The result is a fuzzy reproduction of the training input, specifically of the co...

astrange · 2026-02-06T10:00:08 1770372008

> The result is a fuzzy reproduction of the training input, specifically of the compilers contained within.

Is it? I'm somewhat familiar with gcc and clang's source and it doesn't really particularly look like it to me.

https://github.com/anthropics/claudes-c-compiler/blob/main/s...

https://llvm.org/doxygen/LoopStrengthReduce_8cpp_source.html

https://github.com/gcc-mirror/gcc/blob/master/gcc/gimple-ssa...

gmueckl · 2026-02-06T15:49:51 1770392991

Checking for similarity with compilers that consist of orders of magnitudes more code probably doesn't reveal much. There many more smaller compilers for C-adjacent languages out there pkus cod3 fragments from text books.

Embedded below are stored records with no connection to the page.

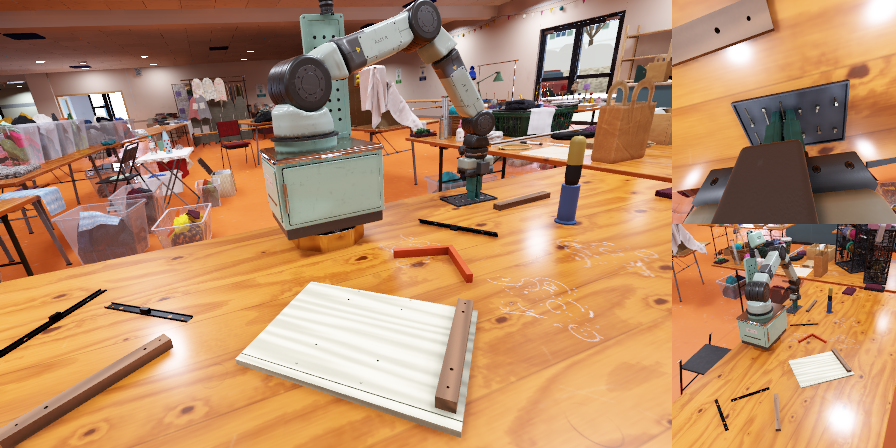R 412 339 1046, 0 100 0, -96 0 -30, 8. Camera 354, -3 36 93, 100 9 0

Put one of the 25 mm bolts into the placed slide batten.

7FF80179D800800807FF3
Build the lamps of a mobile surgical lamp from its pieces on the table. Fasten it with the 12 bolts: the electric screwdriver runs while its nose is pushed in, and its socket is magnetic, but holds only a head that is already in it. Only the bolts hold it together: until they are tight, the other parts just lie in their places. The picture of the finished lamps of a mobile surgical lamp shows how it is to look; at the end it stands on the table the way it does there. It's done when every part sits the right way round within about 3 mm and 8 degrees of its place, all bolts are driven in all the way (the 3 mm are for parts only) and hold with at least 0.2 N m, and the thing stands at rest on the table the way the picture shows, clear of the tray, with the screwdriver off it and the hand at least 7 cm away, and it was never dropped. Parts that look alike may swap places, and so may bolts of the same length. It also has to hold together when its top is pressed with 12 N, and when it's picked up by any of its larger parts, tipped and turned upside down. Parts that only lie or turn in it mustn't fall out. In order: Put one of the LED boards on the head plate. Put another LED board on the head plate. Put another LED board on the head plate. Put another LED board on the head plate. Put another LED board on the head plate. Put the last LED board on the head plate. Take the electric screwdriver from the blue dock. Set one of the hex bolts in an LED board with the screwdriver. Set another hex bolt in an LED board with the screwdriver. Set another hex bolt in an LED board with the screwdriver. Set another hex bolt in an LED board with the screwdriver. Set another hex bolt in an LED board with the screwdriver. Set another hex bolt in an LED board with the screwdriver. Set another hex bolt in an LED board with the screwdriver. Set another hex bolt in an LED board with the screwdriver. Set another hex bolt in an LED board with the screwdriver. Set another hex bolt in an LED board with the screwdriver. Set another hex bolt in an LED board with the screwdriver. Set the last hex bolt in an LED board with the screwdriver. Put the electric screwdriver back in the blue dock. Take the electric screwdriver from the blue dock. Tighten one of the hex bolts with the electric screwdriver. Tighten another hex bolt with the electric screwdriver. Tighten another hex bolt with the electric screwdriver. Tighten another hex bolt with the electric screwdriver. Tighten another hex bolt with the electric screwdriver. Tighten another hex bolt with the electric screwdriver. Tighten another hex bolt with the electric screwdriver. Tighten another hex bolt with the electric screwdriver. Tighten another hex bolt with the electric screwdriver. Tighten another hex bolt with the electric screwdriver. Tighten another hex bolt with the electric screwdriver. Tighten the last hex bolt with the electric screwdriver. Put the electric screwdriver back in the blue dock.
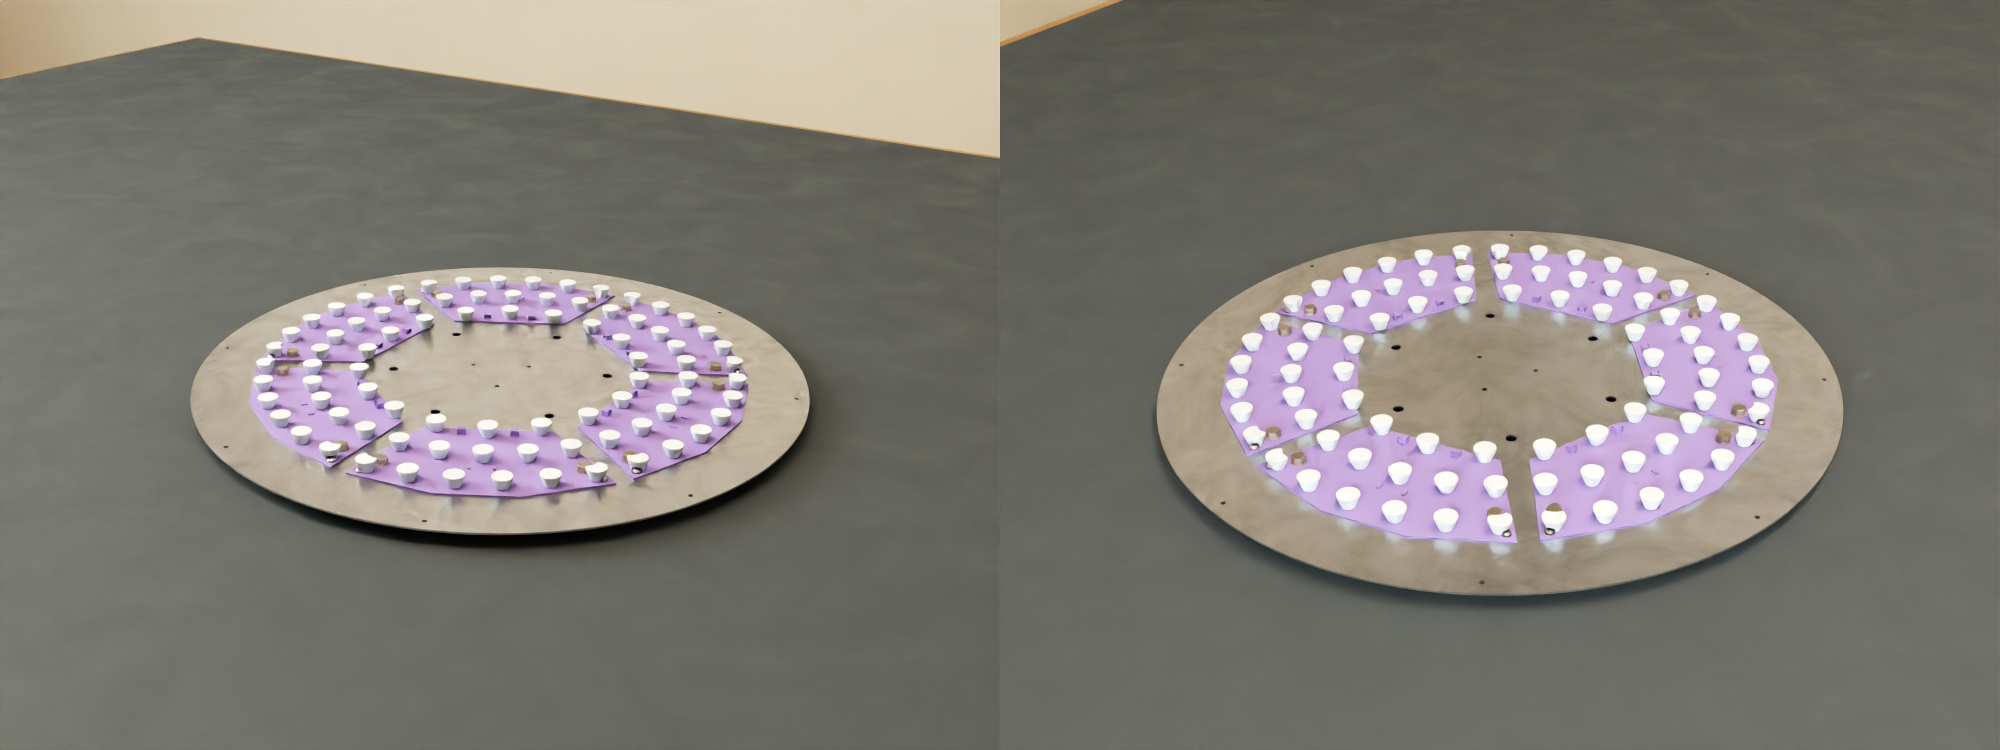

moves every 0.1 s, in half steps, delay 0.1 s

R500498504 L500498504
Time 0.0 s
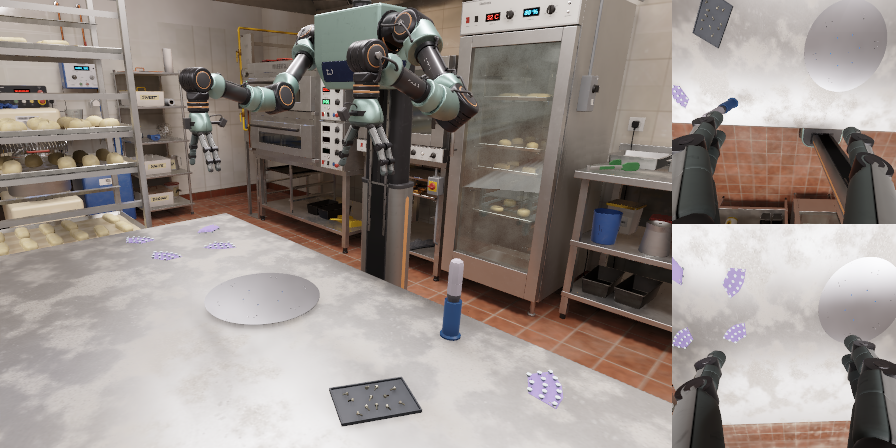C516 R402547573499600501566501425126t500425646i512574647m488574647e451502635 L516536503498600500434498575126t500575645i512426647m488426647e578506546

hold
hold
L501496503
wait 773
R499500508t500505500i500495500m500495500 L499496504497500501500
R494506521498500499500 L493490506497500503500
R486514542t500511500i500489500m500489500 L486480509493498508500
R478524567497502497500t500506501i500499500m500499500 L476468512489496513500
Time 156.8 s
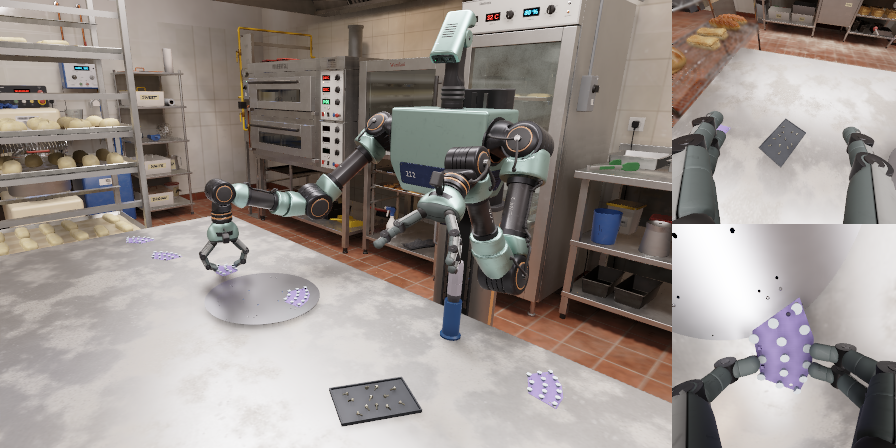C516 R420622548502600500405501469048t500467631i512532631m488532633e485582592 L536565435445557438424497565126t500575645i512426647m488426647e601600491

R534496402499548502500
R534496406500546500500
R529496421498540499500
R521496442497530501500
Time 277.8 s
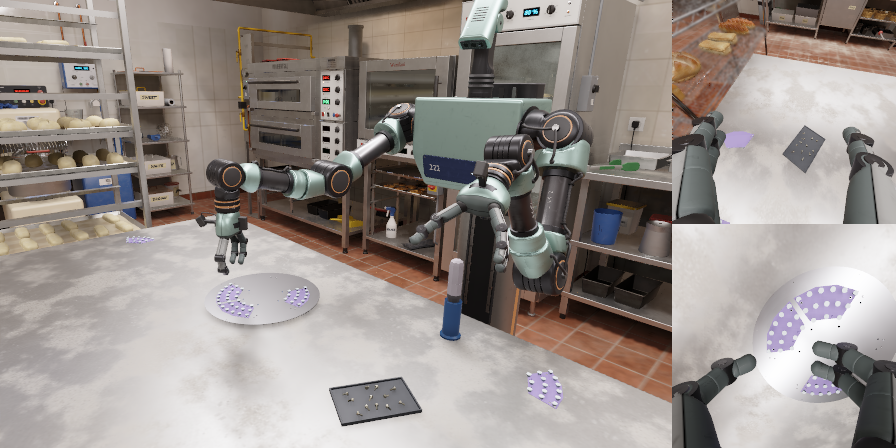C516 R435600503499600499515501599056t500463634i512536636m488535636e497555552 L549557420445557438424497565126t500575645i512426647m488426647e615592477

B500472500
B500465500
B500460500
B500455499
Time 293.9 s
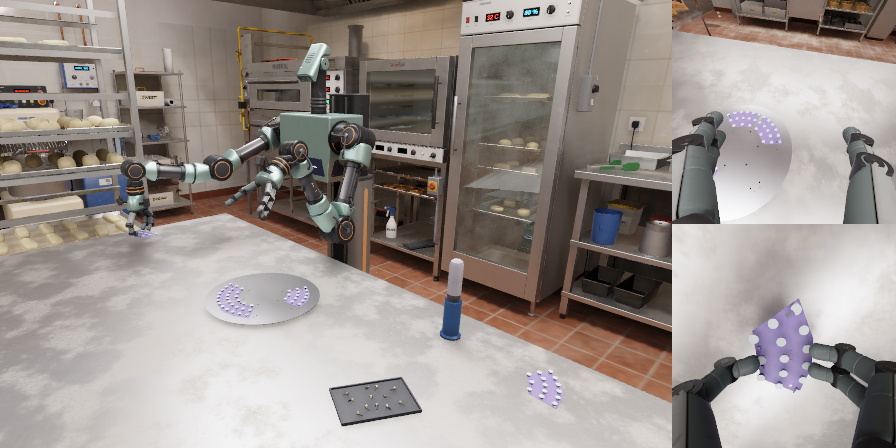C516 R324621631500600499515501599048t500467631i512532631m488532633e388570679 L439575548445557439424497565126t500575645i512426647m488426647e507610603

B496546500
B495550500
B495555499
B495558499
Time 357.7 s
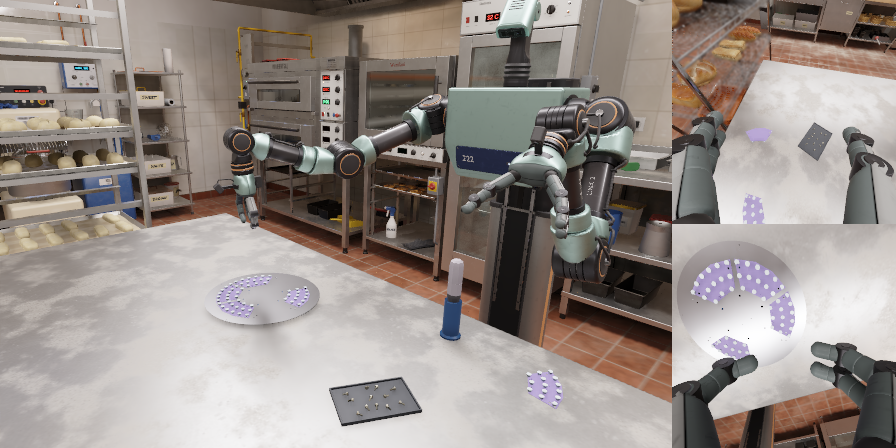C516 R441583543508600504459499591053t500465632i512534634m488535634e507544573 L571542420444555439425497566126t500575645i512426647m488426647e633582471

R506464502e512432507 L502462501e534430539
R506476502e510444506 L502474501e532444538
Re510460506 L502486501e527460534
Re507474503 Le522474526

astrange · 2026-02-06T17:36:31 1770399391

There are not many more compilers with the specific optimization pass I linked.

Also, I don't think you could reuse code from a different compiler unless you used the same IR.

libraryofbabel · 2026-02-06T01:00:07 1770339607

Thanks for elaborating. So what is the empirically-testable assertion behind this… that an LLM cannot create a (sufficiently complex) system without examples of the source code of similar systems in its training set? That seems empirically testable, although not for compilers without training a whole new model that excludes compiler source code from training. But what other kind of system would count for you?

gmueckl · 2026-02-06T15:52:58 1770393178

I personally work on simulation software and create novel simulation methods as part of the job. I find that LLMs can only help if I reduce that task to a translation of detailed algorithms descriptions from English to code. And even then, the output is often riddled with errors.